The president of the Mexican bishops’ conference has demanded that the dignity of human bodies be respected, after two trailers were found in Mexico’s Jalisco state, containing 157 corpses.

In a statement published Sept. 21, Cardinal Francisco Robles Ortega responded to the discovery, which he said “has caused outrage in society.”

On Sept. 18, locals in the municipality of Tlajomulco alerted authorities to the presence of a trailer emitting foul odors. The trailer contained corpses reported to be murder victims connected to organized crime, which apparently could not be kept in a morgue due to lack of space.

The former director of the Jalisco Forensic Sciences Institute, Luis Octavio Cotero Bernal, is presumably responsible for the scandal. He was dismissed from his position shortly after the bodies were discovered. There has not yet been an official statement on the discovery of the bodies.

The bodies from the trailer and a second one are now in a warehouse belonging to the Jalisco state prosecutor’s office.

In his statement, Robles said that believing in the “resurrection of the dead is to affirm something essential to the Christian faith.”
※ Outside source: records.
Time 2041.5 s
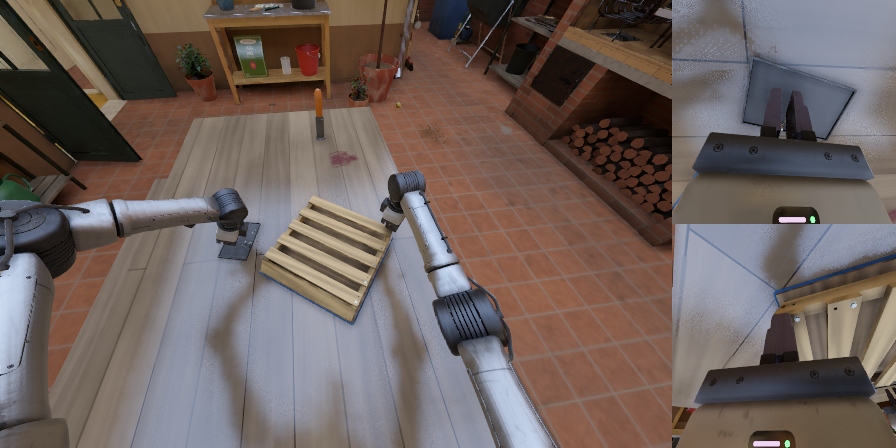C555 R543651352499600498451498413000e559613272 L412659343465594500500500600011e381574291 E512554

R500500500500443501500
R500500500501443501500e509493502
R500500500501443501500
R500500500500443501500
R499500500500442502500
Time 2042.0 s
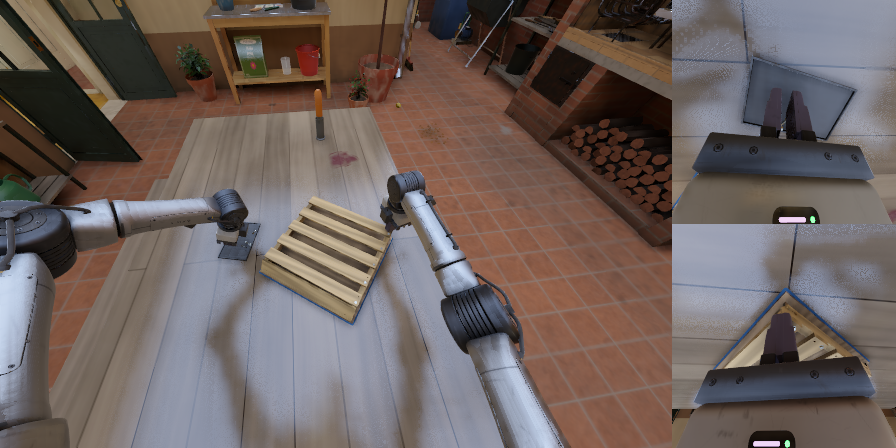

“Human existence does not come to an end  with the years lived in this world, since Jesus Christ by rising has made us sharers in eternity,” he added.
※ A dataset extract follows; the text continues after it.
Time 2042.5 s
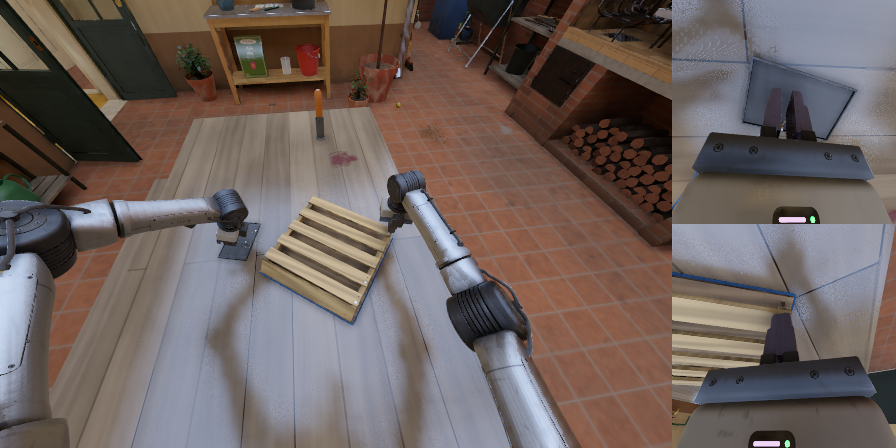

For this reason, the cardinal emphasized, “the dignity of every individual is not lost even after death, human remains require the respect due to those who in life were persons, made in the ‘image and likeness of God,’ who await, through the merits of Jesus Christ, to be redeemed and saved for eternal life.”
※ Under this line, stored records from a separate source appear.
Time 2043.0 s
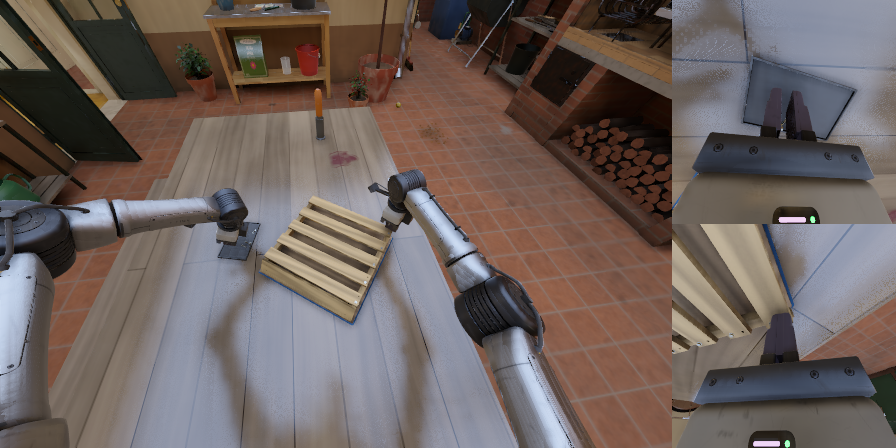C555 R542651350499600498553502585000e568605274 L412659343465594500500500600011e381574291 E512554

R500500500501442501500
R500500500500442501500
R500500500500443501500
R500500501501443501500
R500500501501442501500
“Death is not the end, the annihilation,  the elimination, much less the extinction of a human person,” Robles said.

Burying the dead, he continued, “is a way of expressing faith in the Resurrection, since by so doing it is understood that the person reposes with the firm hope of one day being awakened by the eternal light of Heaven.”

“Besides belonging to a very ancient tradition of burying the dead, we know that it has been considered a corporal work of mercy. Societies of all times and cultures have set aside suitable places for the interment of their deceased, places that express compassion, respect and veneration toward those who shared our same pilgrim journey.”

Robles lamented undignified storage of human corpses, and explained that it “makes evident a process of the lamentable and gradual dehumanization of our society which has been permeating us and makes us deduce that government institutions have been overrun.”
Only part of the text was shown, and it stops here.